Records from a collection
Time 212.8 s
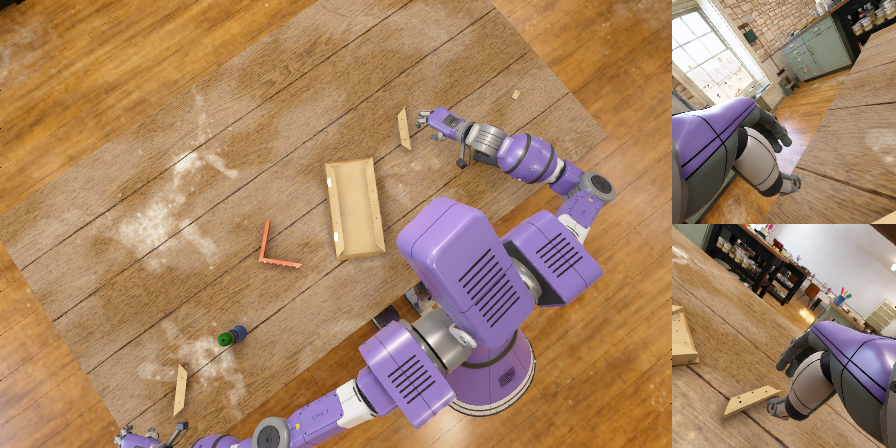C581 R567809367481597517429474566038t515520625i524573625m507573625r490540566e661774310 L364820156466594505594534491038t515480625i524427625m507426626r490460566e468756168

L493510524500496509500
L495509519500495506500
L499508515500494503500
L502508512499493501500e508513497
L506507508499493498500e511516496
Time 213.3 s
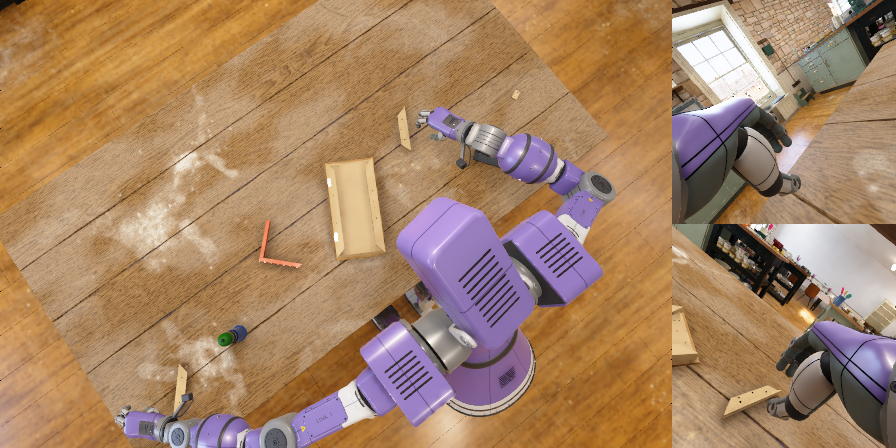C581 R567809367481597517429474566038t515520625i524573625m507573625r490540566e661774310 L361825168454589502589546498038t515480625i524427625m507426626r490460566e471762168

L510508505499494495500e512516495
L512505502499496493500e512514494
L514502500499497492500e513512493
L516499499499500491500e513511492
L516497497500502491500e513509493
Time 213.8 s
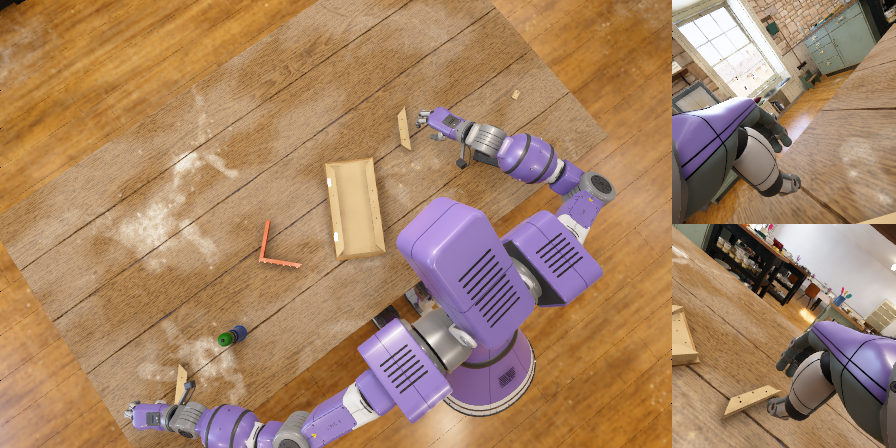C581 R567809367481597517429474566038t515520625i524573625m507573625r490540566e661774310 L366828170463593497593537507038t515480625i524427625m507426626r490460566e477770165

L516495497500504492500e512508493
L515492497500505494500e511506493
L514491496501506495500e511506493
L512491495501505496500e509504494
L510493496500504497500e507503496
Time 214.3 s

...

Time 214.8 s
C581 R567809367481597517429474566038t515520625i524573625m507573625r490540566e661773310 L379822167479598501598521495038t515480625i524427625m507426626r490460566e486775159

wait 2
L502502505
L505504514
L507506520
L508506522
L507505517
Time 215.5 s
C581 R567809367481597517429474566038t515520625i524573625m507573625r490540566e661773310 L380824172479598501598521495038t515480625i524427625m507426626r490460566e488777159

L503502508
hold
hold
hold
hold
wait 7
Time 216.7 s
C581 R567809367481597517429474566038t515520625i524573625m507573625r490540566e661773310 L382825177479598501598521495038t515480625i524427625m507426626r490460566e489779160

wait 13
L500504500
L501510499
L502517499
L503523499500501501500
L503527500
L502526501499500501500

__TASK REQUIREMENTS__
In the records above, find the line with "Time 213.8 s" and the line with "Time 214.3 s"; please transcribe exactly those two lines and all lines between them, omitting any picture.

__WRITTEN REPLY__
Time 213.8 s
C581 R567809367481597517429474566038t515520625i524573625m507573625r490540566e661774310 L366828170463593497593537507038t515480625i524427625m507426626r490460566e477770165

L516495497500504492500e512508493
L515492497500505494500e511506493
L514491496501506495500e511506493
L512491495501505496500e509504494
L510493496500504497500e507503496
Time 214.3 s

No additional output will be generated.